Myer Holdings Ltd. entrusts its success in a formidable controlling mechanism complemented with the proficiency of managers of the organization. The interview session revealed ample inferences in terms of the description of the controlling techniques adopted by managers. The performance systems are meant for realizing the control functions of a manager as they offer a comparative representation of the performance of the organization with respect to standardized performance. The establishment of a benchmark for employees has enables the leaders of Myer to motivate employees and drive them towards accomplishment of goals specified in the strategic plans (Shortell & Kaluzny, 2013). The top management is the chief supervisor of the controlling activities of managers and the establishment of control standards for optimizing the performance of employees.
Critical review of the interview responses indicates that the distribution of control functions must be extended to lower echelons of management. The managerial personnel situated at the lower levels of organizational hierarchy must be provided with substantial opportunities to increase the scope of control and ensure that all activities are executed in the desired manner (Robbins & Judge, 2012). Managers have to consider the aspects of leniency while considering control standards for the organization as excruciating controls can also lead to degradation of employee performance.

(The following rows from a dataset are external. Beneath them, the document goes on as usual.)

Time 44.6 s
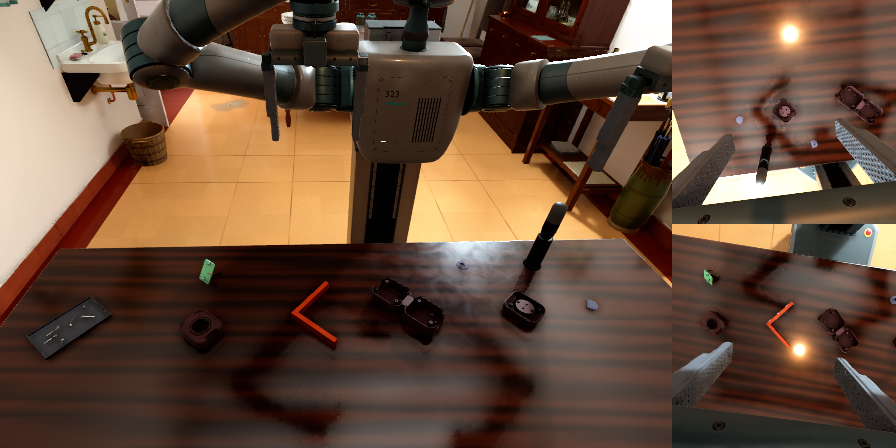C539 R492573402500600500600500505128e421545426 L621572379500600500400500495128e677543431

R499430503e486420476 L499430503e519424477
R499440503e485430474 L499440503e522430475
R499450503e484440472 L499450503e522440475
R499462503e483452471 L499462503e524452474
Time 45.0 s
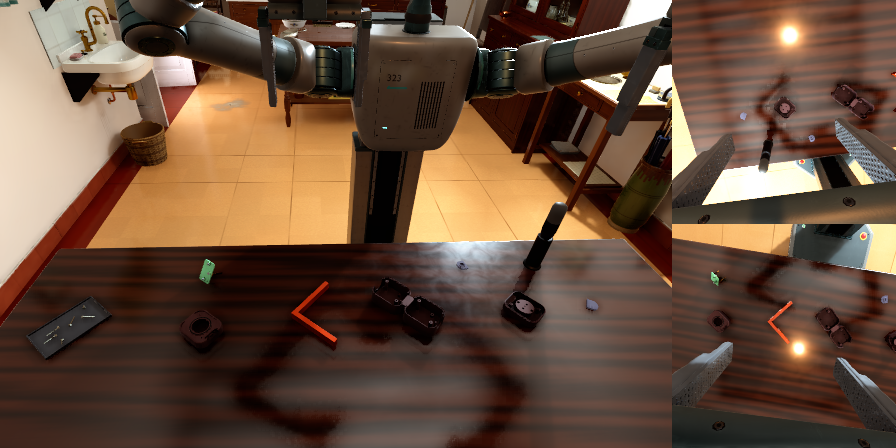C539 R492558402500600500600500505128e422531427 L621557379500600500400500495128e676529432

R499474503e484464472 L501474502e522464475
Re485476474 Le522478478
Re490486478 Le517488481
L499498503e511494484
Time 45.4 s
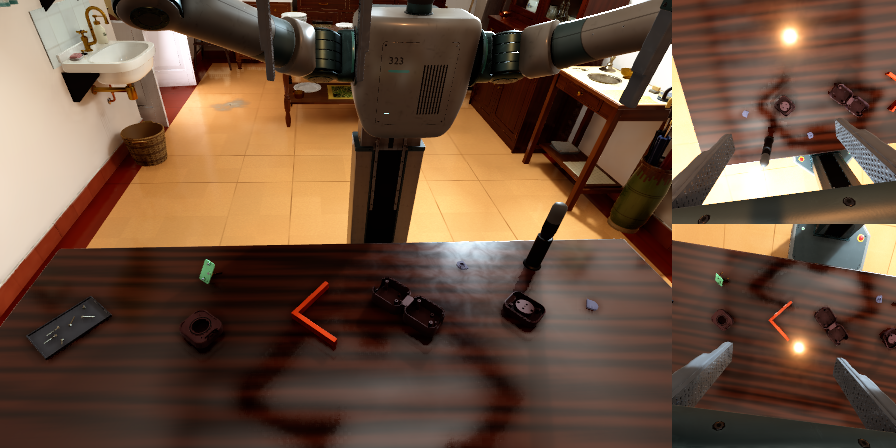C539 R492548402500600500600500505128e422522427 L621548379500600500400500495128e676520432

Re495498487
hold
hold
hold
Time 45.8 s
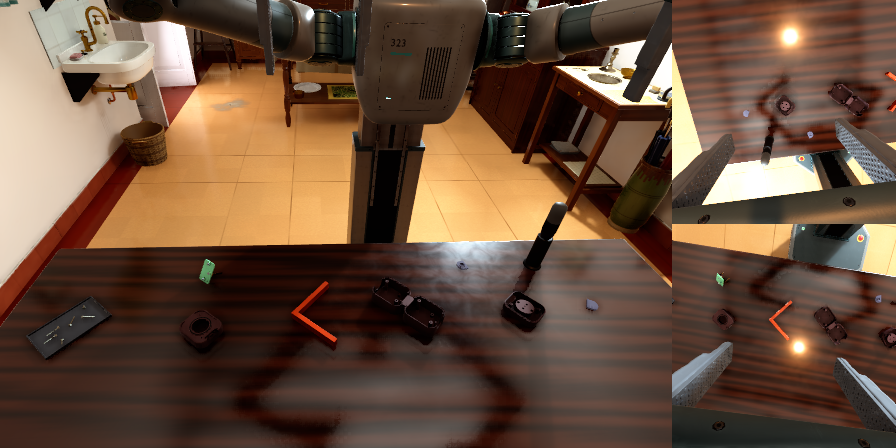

The report summed up the four managerial functions from classical perspective of management with respect to the selected case study of Myer Holdings Ltd. The report was executed with a distinct purpose of identifying the issues faced by managers while implementing the functions of management in real time situations. Each function was represented distinctively with individual references to implications of the function in context of theory, practice and the supposed recommendation for ideal practice for managers in an organization. The report found that the managers at Myer Holdings Ltd must try to move beyond the conventional aspects associated with the four functions of managers such as opting for talent retention measures, effective involvement of all layers of management and constructive leveraging of resources according to the planned strategies.